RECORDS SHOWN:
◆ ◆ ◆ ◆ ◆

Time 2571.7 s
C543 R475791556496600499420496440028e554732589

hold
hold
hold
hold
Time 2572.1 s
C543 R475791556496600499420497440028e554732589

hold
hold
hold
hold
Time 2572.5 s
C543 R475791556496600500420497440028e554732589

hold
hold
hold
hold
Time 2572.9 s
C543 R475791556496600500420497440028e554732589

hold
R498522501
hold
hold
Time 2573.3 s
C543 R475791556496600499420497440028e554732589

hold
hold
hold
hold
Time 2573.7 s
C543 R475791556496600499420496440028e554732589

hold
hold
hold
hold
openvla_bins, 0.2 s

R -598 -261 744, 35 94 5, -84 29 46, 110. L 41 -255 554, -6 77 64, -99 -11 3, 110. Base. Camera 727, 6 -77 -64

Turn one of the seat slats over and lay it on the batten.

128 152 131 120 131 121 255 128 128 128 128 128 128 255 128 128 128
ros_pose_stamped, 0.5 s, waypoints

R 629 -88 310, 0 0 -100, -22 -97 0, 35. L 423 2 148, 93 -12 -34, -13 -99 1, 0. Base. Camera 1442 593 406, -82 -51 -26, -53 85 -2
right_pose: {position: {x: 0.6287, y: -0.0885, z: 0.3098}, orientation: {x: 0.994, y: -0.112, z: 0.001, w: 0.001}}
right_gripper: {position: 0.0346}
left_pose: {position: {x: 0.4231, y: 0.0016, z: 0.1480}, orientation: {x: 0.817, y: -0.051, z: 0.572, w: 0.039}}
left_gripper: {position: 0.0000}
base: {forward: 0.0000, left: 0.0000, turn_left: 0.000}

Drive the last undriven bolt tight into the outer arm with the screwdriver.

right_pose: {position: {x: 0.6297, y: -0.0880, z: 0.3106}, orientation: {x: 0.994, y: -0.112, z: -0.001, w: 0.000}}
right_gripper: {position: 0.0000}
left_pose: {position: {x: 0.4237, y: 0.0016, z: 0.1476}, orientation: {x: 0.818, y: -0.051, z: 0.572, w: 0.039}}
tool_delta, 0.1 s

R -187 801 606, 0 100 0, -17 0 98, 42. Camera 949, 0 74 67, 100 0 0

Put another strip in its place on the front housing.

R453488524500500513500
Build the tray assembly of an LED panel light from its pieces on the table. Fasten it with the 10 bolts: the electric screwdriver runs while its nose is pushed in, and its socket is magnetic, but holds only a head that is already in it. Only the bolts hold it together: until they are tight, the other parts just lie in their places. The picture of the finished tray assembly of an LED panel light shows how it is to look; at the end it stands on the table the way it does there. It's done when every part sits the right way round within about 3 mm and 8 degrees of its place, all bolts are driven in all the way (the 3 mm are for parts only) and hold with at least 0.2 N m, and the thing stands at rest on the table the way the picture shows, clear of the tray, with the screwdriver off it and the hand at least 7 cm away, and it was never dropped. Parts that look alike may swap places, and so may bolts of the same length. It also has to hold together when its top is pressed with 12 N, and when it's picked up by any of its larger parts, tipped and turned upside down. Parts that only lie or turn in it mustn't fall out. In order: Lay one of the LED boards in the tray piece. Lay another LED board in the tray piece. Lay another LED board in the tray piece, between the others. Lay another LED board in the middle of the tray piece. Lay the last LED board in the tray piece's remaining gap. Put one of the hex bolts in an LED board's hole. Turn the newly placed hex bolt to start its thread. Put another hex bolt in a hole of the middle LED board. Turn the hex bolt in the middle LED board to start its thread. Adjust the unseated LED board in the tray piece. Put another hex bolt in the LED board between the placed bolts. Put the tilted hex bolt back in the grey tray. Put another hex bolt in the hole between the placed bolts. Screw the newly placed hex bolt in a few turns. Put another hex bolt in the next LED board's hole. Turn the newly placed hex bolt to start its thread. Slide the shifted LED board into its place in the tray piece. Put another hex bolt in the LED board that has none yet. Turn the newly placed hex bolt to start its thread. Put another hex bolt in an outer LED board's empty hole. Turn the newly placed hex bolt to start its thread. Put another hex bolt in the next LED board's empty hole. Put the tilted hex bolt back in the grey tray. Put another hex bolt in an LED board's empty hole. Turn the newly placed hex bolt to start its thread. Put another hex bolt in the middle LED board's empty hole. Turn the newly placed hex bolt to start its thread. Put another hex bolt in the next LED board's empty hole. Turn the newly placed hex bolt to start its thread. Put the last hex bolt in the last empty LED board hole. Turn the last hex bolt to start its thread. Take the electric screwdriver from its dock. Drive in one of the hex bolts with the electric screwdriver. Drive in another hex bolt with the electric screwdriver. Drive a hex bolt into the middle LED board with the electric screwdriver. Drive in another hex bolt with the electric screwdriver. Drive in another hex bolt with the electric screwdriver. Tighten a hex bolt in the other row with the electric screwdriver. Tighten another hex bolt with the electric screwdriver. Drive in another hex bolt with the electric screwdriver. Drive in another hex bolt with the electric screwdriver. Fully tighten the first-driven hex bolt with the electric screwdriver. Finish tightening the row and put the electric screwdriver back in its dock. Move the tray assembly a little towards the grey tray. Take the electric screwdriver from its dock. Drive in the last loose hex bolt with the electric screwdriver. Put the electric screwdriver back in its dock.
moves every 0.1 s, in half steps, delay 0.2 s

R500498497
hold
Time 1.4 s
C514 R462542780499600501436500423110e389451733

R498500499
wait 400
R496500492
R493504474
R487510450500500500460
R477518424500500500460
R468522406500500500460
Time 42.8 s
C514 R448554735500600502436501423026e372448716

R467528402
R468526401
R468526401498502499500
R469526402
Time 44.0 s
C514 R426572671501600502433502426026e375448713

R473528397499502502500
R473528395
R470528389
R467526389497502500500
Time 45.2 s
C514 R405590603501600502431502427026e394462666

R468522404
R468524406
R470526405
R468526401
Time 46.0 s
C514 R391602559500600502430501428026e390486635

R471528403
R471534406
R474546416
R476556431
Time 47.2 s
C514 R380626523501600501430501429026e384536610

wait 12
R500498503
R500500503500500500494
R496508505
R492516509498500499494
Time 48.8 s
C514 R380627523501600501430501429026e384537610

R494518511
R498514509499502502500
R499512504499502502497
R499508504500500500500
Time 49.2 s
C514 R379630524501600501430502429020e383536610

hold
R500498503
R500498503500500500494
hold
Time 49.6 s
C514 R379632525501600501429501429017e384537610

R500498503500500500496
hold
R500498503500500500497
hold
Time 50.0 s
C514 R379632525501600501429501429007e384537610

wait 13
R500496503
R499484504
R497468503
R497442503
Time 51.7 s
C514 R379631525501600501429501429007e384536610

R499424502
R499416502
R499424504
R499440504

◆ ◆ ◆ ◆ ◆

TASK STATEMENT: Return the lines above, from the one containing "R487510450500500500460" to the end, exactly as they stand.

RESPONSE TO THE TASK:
R487510450500500500460
R477518424500500500460
R468522406500500500460
Time 42.8 s
C514 R448554735500600502436501423026e372448716

R467528402
R468526401
R468526401498502499500
R469526402
Time 44.0 s
C514 R426572671501600502433502426026e375448713

R473528397499502502500
R473528395
R470528389
R467526389497502500500
Time 45.2 s
C514 R405590603501600502431502427026e394462666

R468522404
R468524406
R470526405
R468526401
Time 46.0 s
C514 R391602559500600502430501428026e390486635

R471528403
R471534406
R474546416
R476556431
Time 47.2 s
C514 R380626523501600501430501429026e384536610

wait 12
R500498503
R500500503500500500494
R496508505
R492516509498500499494
Time 48.8 s
C514 R380627523501600501430501429026e384537610

R494518511
R498514509499502502500
R499512504499502502497
R499508504500500500500
Time 49.2 s
C514 R379630524501600501430502429020e383536610

hold
R500498503
R500498503500500500494
hold
Time 49.6 s
C514 R379632525501600501429501429017e384537610

R500498503500500500496
hold
R500498503500500500497
hold
Time 50.0 s
C514 R379632525501600501429501429007e384537610

wait 13
R500496503
R499484504
R497468503
R497442503
Time 51.7 s
C514 R379631525501600501429501429007e384536610

R499424502
R499416502
R499424504
R499440504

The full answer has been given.